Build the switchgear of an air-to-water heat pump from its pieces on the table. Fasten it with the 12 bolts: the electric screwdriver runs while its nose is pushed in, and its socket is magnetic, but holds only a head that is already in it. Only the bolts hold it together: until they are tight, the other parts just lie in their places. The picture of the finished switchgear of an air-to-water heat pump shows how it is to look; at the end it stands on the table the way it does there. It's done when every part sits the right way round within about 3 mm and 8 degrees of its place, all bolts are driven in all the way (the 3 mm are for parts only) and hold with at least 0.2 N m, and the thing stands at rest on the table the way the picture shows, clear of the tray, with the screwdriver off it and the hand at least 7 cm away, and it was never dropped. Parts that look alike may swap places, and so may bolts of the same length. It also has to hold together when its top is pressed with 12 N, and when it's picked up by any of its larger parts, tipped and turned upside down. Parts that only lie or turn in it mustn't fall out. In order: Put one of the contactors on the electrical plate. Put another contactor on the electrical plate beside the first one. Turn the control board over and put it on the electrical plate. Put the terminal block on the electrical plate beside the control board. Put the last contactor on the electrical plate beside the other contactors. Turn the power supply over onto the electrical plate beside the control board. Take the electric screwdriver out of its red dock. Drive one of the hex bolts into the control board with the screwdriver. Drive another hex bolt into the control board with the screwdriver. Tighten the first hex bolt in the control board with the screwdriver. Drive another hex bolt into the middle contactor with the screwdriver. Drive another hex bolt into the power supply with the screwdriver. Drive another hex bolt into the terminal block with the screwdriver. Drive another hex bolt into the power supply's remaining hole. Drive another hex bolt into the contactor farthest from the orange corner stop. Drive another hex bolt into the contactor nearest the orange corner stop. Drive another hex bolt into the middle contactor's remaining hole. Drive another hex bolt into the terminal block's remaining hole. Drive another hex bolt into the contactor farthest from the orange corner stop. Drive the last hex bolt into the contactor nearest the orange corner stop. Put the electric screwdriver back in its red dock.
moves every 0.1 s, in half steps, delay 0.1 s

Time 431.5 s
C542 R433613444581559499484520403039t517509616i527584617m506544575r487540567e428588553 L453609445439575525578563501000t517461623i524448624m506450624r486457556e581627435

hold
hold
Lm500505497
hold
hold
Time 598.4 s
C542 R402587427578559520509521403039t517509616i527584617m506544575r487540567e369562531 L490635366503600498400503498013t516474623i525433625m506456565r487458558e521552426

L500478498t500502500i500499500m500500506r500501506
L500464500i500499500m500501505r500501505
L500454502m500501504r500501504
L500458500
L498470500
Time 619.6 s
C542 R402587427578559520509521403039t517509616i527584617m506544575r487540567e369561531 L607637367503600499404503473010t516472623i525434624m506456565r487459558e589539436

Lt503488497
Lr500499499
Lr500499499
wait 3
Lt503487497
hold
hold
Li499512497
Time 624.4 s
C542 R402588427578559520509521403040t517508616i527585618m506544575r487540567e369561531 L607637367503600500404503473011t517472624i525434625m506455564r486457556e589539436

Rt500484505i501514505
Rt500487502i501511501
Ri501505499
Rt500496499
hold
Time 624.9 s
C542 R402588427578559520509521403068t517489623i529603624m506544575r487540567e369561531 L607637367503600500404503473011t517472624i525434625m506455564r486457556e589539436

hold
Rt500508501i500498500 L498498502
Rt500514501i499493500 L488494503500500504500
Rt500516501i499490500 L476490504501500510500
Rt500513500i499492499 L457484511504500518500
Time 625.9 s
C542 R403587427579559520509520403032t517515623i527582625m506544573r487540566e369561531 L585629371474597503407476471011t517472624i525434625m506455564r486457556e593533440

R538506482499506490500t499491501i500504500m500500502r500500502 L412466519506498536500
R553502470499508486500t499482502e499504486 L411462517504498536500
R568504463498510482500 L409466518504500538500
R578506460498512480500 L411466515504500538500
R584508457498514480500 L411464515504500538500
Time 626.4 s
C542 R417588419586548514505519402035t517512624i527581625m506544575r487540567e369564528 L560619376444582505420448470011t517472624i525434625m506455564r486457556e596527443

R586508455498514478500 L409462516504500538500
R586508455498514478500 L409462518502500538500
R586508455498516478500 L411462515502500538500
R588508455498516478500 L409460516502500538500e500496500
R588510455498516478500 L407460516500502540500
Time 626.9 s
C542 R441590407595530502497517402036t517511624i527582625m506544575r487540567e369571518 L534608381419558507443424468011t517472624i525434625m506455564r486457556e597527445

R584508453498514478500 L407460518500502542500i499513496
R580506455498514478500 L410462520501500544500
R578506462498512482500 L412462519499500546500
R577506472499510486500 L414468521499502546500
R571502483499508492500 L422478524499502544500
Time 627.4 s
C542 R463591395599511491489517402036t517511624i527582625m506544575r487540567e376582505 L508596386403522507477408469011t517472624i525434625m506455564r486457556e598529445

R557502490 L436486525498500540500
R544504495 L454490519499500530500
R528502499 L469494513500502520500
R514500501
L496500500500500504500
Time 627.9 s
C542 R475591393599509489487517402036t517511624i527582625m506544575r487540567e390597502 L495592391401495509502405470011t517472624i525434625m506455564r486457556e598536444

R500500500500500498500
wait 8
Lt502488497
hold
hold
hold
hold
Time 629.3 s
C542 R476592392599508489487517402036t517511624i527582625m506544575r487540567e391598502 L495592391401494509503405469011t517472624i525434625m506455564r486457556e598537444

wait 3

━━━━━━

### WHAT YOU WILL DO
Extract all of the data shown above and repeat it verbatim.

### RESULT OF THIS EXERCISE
Build the switchgear of an air-to-water heat pump from its pieces on the table. Fasten it with the 12 bolts: the electric screwdriver runs while its nose is pushed in, and its socket is magnetic, but holds only a head that is already in it. Only the bolts hold it together: until they are tight, the other parts just lie in their places. The picture of the finished switchgear of an air-to-water heat pump shows how it is to look; at the end it stands on the table the way it does there. It's done when every part sits the right way round within about 3 mm and 8 degrees of its place, all bolts are driven in all the way (the 3 mm are for parts only) and hold with at least 0.2 N m, and the thing stands at rest on the table the way the picture shows, clear of the tray, with the screwdriver off it and the hand at least 7 cm away, and it was never dropped. Parts that look alike may swap places, and so may bolts of the same length. It also has to hold together when its top is pressed with 12 N, and when it's picked up by any of its larger parts, tipped and turned upside down. Parts that only lie or turn in it mustn't fall out. In order: Put one of the contactors on the electrical plate. Put another contactor on the electrical plate beside the first one. Turn the control board over and put it on the electrical plate. Put the terminal block on the electrical plate beside the control board. Put the last contactor on the electrical plate beside the other contactors. Turn the power supply over onto the electrical plate beside the control board. Take the electric screwdriver out of its red dock. Drive one of the hex bolts into the control board with the screwdriver. Drive another hex bolt into the control board with the screwdriver. Tighten the first hex bolt in the control board with the screwdriver. Drive another hex bolt into the middle contactor with the screwdriver. Drive another hex bolt into the power supply with the screwdriver. Drive another hex bolt into the terminal block with the screwdriver. Drive another hex bolt into the power supply's remaining hole. Drive another hex bolt into the contactor farthest from the orange corner stop. Drive another hex bolt into the contactor nearest the orange corner stop. Drive another hex bolt into the middle contactor's remaining hole. Drive another hex bolt into the terminal block's remaining hole. Drive another hex bolt into the contactor farthest from the orange corner stop. Drive the last hex bolt into the contactor nearest the orange corner stop. Put the electric screwdriver back in its red dock.
moves every 0.1 s, in half steps, delay 0.1 s

Time 431.5 s
C542 R433613444581559499484520403039t517509616i527584617m506544575r487540567e428588553 L453609445439575525578563501000t517461623i524448624m506450624r486457556e581627435

hold
hold
Lm500505497
hold
hold
Time 598.4 s
C542 R402587427578559520509521403039t517509616i527584617m506544575r487540567e369562531 L490635366503600498400503498013t516474623i525433625m506456565r487458558e521552426

L500478498t500502500i500499500m500500506r500501506
L500464500i500499500m500501505r500501505
L500454502m500501504r500501504
L500458500
L498470500
Time 619.6 s
C542 R402587427578559520509521403039t517509616i527584617m506544575r487540567e369561531 L607637367503600499404503473010t516472623i525434624m506456565r487459558e589539436

Lt503488497
Lr500499499
Lr500499499
wait 3
Lt503487497
hold
hold
Li499512497
Time 624.4 s
C542 R402588427578559520509521403040t517508616i527585618m506544575r487540567e369561531 L607637367503600500404503473011t517472624i525434625m506455564r486457556e589539436

Rt500484505i501514505
Rt500487502i501511501
Ri501505499
Rt500496499
hold
Time 624.9 s
C542 R402588427578559520509521403068t517489623i529603624m506544575r487540567e369561531 L607637367503600500404503473011t517472624i525434625m506455564r486457556e589539436

hold
Rt500508501i500498500 L498498502
Rt500514501i499493500 L488494503500500504500
Rt500516501i499490500 L476490504501500510500
Rt500513500i499492499 L457484511504500518500
Time 625.9 s
C542 R403587427579559520509520403032t517515623i527582625m506544573r487540566e369561531 L585629371474597503407476471011t517472624i525434625m506455564r486457556e593533440

R538506482499506490500t499491501i500504500m500500502r500500502 L412466519506498536500
R553502470499508486500t499482502e499504486 L411462517504498536500
R568504463498510482500 L409466518504500538500
R578506460498512480500 L411466515504500538500
R584508457498514480500 L411464515504500538500
Time 626.4 s
C542 R417588419586548514505519402035t517512624i527581625m506544575r487540567e369564528 L560619376444582505420448470011t517472624i525434625m506455564r486457556e596527443

R586508455498514478500 L409462516504500538500
R586508455498514478500 L409462518502500538500
R586508455498516478500 L411462515502500538500
R588508455498516478500 L409460516502500538500e500496500
R588510455498516478500 L407460516500502540500
Time 626.9 s
C542 R441590407595530502497517402036t517511624i527582625m506544575r487540567e369571518 L534608381419558507443424468011t517472624i525434625m506455564r486457556e597527445

R584508453498514478500 L407460518500502542500i499513496
R580506455498514478500 L410462520501500544500
R578506462498512482500 L412462519499500546500
R577506472499510486500 L414468521499502546500
R571502483499508492500 L422478524499502544500
Time 627.4 s
C542 R463591395599511491489517402036t517511624i527582625m506544575r487540567e376582505 L508596386403522507477408469011t517472624i525434625m506455564r486457556e598529445

R557502490 L436486525498500540500
R544504495 L454490519499500530500
R528502499 L469494513500502520500
R514500501
L496500500500500504500
Time 627.9 s
C542 R475591393599509489487517402036t517511624i527582625m506544575r487540567e390597502 L495592391401495509502405470011t517472624i525434625m506455564r486457556e598536444

R500500500500500498500
wait 8
Lt502488497
hold
hold
hold
hold
Time 629.3 s
C542 R476592392599508489487517402036t517511624i527582625m506544575r487540567e391598502 L495592391401494509503405469011t517472624i525434625m506455564r486457556e598537444

wait 3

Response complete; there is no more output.